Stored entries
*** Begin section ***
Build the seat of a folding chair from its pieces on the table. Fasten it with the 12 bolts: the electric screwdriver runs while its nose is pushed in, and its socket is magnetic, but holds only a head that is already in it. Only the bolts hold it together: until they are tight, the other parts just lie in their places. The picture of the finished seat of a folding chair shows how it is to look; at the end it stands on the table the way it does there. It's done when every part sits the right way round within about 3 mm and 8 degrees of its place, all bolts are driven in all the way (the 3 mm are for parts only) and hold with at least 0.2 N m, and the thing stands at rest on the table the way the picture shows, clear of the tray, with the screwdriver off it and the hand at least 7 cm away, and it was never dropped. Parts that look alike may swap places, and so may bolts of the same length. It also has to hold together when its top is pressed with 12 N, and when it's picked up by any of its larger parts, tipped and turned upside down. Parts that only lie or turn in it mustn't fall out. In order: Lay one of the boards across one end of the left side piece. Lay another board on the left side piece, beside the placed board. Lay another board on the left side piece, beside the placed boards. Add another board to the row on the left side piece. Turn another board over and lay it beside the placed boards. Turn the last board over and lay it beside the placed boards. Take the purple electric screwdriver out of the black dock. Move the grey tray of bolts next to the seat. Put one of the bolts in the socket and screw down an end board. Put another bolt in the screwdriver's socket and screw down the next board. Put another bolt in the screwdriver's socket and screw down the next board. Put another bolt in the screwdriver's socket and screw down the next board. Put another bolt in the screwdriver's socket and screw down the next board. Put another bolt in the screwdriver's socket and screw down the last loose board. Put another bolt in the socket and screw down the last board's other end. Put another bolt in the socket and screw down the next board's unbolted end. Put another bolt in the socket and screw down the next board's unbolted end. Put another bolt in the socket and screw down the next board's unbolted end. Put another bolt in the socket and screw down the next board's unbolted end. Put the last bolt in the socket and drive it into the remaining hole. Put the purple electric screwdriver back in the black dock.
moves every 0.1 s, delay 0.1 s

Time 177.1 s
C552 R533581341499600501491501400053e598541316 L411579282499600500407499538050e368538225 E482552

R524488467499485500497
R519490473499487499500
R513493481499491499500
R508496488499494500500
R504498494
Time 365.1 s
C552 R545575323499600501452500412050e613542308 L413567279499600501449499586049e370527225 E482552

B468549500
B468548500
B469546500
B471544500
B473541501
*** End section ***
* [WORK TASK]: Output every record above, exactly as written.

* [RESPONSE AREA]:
Build the seat of a folding chair from its pieces on the table. Fasten it with the 12 bolts: the electric screwdriver runs while its nose is pushed in, and its socket is magnetic, but holds only a head that is already in it. Only the bolts hold it together: until they are tight, the other parts just lie in their places. The picture of the finished seat of a folding chair shows how it is to look; at the end it stands on the table the way it does there. It's done when every part sits the right way round within about 3 mm and 8 degrees of its place, all bolts are driven in all the way (the 3 mm are for parts only) and hold with at least 0.2 N m, and the thing stands at rest on the table the way the picture shows, clear of the tray, with the screwdriver off it and the hand at least 7 cm away, and it was never dropped. Parts that look alike may swap places, and so may bolts of the same length. It also has to hold together when its top is pressed with 12 N, and when it's picked up by any of its larger parts, tipped and turned upside down. Parts that only lie or turn in it mustn't fall out. In order: Lay one of the boards across one end of the left side piece. Lay another board on the left side piece, beside the placed board. Lay another board on the left side piece, beside the placed boards. Add another board to the row on the left side piece. Turn another board over and lay it beside the placed boards. Turn the last board over and lay it beside the placed boards. Take the purple electric screwdriver out of the black dock. Move the grey tray of bolts next to the seat. Put one of the bolts in the socket and screw down an end board. Put another bolt in the screwdriver's socket and screw down the next board. Put another bolt in the screwdriver's socket and screw down the next board. Put another bolt in the screwdriver's socket and screw down the next board. Put another bolt in the screwdriver's socket and screw down the next board. Put another bolt in the screwdriver's socket and screw down the last loose board. Put another bolt in the socket and screw down the last board's other end. Put another bolt in the socket and screw down the next board's unbolted end. Put another bolt in the socket and screw down the next board's unbolted end. Put another bolt in the socket and screw down the next board's unbolted end. Put another bolt in the socket and screw down the next board's unbolted end. Put the last bolt in the socket and drive it into the remaining hole. Put the purple electric screwdriver back in the black dock.
moves every 0.1 s, delay 0.1 s

Time 177.1 s
C552 R533581341499600501491501400053e598541316 L411579282499600500407499538050e368538225 E482552

R524488467499485500497
R519490473499487499500
R513493481499491499500
R508496488499494500500
R504498494
Time 365.1 s
C552 R545575323499600501452500412050e613542308 L413567279499600501449499586049e370527225 E482552

B468549500
B468548500
B469546500
B471544500
B473541501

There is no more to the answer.